Angles of Attack (Frontlines #3)(39)



He looks at his data pad again and flicks through a few screens with his finger. “When Indianapolis did its slingshot burn around Mars, were you in armor, Sergeant Grayson?”

“Well, let’s think about this,” I say. “Periapsis approach to a Lanky-held world, right past several Lanky seed ships. Of course I was wearing armor. Everyone was in a vacsuit.”

“Yes or no would be sufficient, Staff Sergeant Grayson.” Special Agent Green looks up from his data pad again and gives me a thin-lipped smile. “Go ahead and assume that you don’t need to impress me with your cleverness or your toughness.”

“I don’t feel the need to impress you,” I say. “I’m just a lowly E-6. You said it yourself. Why are you talking to me right now? We just ran the blockade past Mars. There’s a hundred shipwrecks floating out there. Did the skipper tell you we have thirty thousand people waiting for us to get back to Fomalhaut and show them a way back home?”

“Fomalhaut,” Agent Green says. “Yeah, I read the logs. That’s why you’re sitting here.”

He consults his data pad again. I suppress the sudden urge to rip it out of his hands and cram it down his throat. A hundred of our ships gone, millions dead on Mars, tens of thousands waiting for news on New Svalbard. Why are we wasting time with this right now?
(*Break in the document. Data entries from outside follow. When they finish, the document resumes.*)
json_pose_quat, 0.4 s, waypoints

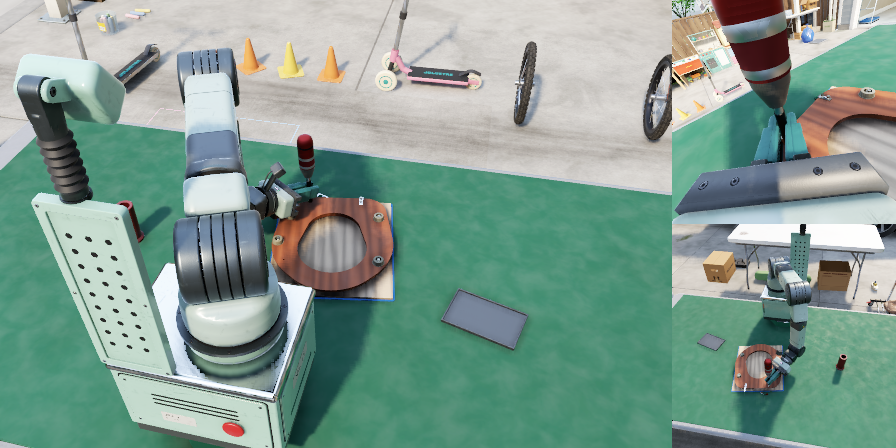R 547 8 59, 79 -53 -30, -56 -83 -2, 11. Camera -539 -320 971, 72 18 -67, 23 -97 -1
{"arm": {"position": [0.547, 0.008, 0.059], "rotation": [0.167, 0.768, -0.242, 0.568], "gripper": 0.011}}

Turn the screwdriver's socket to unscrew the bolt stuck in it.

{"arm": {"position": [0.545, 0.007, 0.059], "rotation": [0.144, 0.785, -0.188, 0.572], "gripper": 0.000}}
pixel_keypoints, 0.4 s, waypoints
“You took part in a bona fide mutiny on New Svalbard. You disobeyed direct orders from the task force commander and shot it out with fellow troops. I’m still sifting through the details, but from where I’m sitting, I’ve already tallied up twenty-five years in Leavenworth, Staff Sergeant Grayson.”
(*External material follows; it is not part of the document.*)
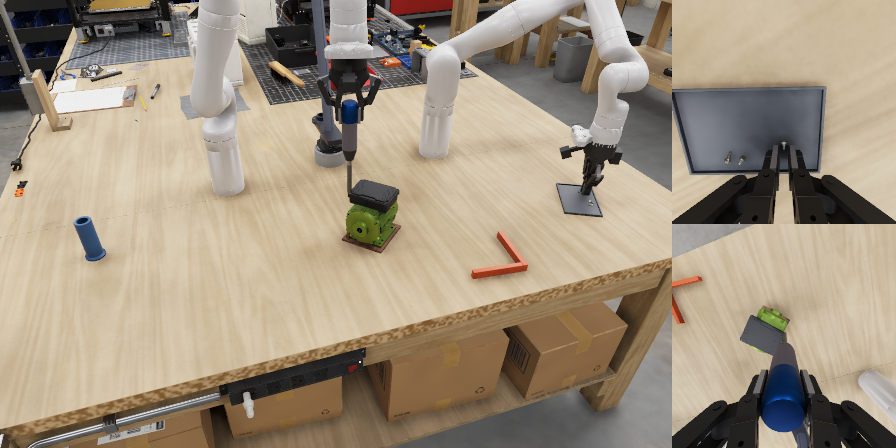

“They were illegal orders,” I say.

“Not your call to make. You’re an E-6. You’re a combat grunt, not a JAG officer.”

“That was my call to make,” I say. “First thing you learn in NCO school is to never give an order that you know won’t be followed. Second thing you learn is that you have the right to refuse illegal orders. The task force commander had no right to use us to claim civilian assets by force.”

“Be sure to bring that up at your court-martial,” Major Carter says.
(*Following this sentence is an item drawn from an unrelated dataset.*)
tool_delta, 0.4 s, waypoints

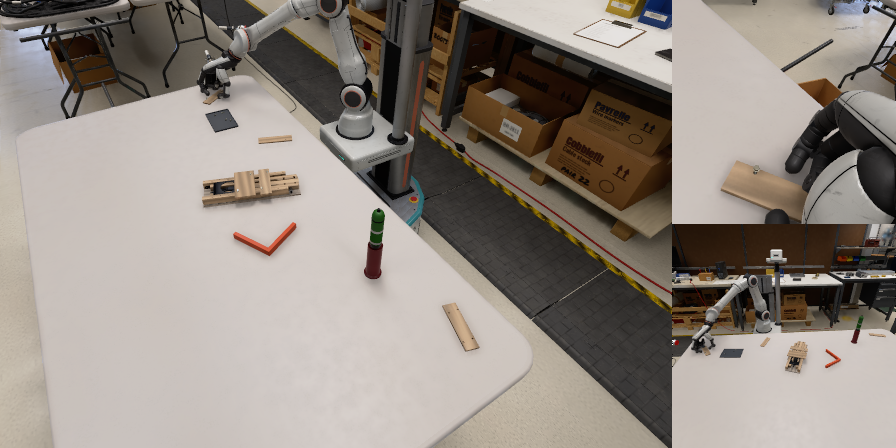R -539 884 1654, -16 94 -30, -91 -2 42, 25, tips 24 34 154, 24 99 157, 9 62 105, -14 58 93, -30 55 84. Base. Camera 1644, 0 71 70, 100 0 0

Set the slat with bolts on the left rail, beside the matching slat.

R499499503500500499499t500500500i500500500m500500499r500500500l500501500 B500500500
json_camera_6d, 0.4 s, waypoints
“I will,” I say. “And I’ll also bring up how you people exiled two battalions of Earthside grunts on a colony with almost no resources, and then turned off the FTL network.”

Agent Green gives me his brief, thin-lipped smile again. “Two battalions,” he says, aping my tone of voice. “Five thousand troops.”

“And the colonists.”

“And the colonists,” he replies. “How many people live on that frozen ball of shit again?”

“Ten, fifteen thousand,” Major Carter supplies. “It’s a pretty new colony. Ten years tops.”

“Twenty thousand people at the most, then.” Agent Green sighs. “A quarter of them insubordinate rabble-rousers who thought their oath of service was more of a loose suggestion.”

“And three-quarters of them civilians.”

Agent Green sighs again and puts his data pad onto the table in front of him. “Do you know how many civilians have died on Lanky-invaded colonies, Sergeant?”

“I have a rough idea,” I say. “I’ve done four years of combat drops. Seen an awful lot of dead bodies.”

“Eight hundred fifty thousand,” Agent Green says. “Give or take a few ten thousand. And that count was from two months ago. Mars blew it all to hell. Call it twenty, twenty-one million now. But you know what? That number is a weak piss in a lake compared to the number of people that are going to die when the Lankies show up in Earth orbit.”

I look at the Earth bureaucrat with his neat suit underneath the borrowed overalls, with that badge in his pocket and the data pad in front of him, acting like any of this still matters.

“We have a few weeks,” I say. “Maybe a few months. There are a dozen Lanky ships patrolling between Mars and the asteroid belt. When they’re done settling Mars, they’re going to head this way. Way things stand, I don’t think Leavenworth is going to be a problem for me.”

“Well, aren’t you just the toughest guy on the block,” Agent Green says. “I am, of course, duly awed. Where is your berth, Staff Sergeant?”

“I can’t seem to recall just now. Maybe I’ll remember by the time you get me some JAG counsel in here. I don’t think I should be saying anything else right now.”

Agent Green shakes his head, a mildly irritated look on his face. Then he picks up his data pad again and taps the screen.

“Have the master-at-arms find and unlock Staff Sergeant Grayson’s berth. Secure the data module from his armor and report back to the docking collar as soon as complete. And secure the SRA prisoner.”

“He’s not a POW,” I interject. “He’s the liaison for the Alliance task force we joined up with in Fomalhaut. I thought you debriefed the skipper?”

“And I thought you were done talking without JAG counsel,” Agent Green says.

“We need the Russian to get back through the Alliance node for Fomalhaut,” I say. “He has the access code.”

“This ship is going precisely nowhere right now, Sergeant. Once we have untangled the personnel situation, Indianapolis is going to join the defense of Earth. You may have noticed that we’re down a few ships right now.”